The agreement was always opposed by refugee advocates, but from the start there was also a concern that it would encourage people to cross the border in illicit places. Jason Kenney has said he tried to convince the U.S. to change it when he was immigration minister in Stephen Harper’s Conservative government, to no avail.

Fast forward to now, when Roxham Road has become a well-travelled route, and the U.S. still isn’t itching to change it. And we shouldn’t be surprised, when the hottest political issue in the U.S. is illegal entries across the Mexican border, that the U.S. is not racing to stop 40,000 people from leaving.

If the U.S. did apply the Safe Third Country Agreement outside official border crossings, it would shut down Roxham Road, but more people would cross at the many other locations along the boundary.
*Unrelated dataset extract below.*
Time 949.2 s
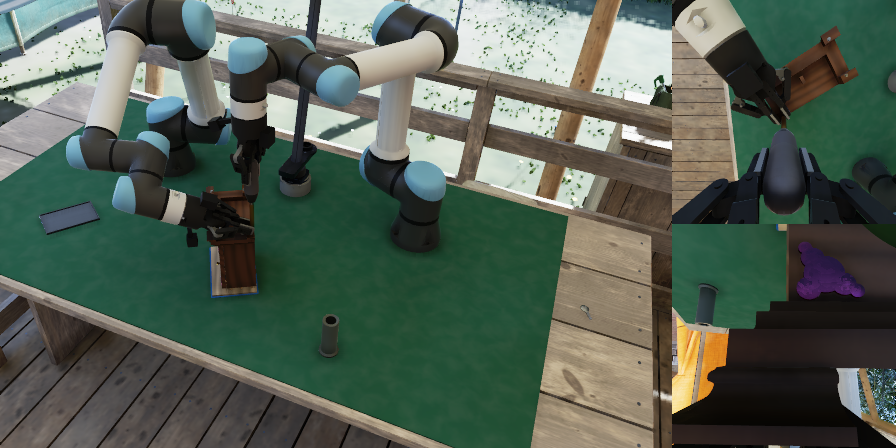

Taking them all back would require more work and more patrols along the Canadian border when the U.S. devotes its resources to the Mexican boundary. The U.S. Border Patrol has 2,073 agents along the northern boundary, compared to 16,070 agents at the southern border – whose patrols logged more than a million “encounters” with border crossers in 2022.

And U.S. President Joe Biden couldn’t expect to be celebrated for making a deal with Canada that prevents tens of thousands of asylum-seekers from leaving the U.S. New York City Mayor Eric Adams, a Democrat like Mr. Biden, has been giving asylum-seekers bus tickets to get to Roxham Road. No one should be surprised the U.S. isn’t jumping to “solve” this Canadian problem.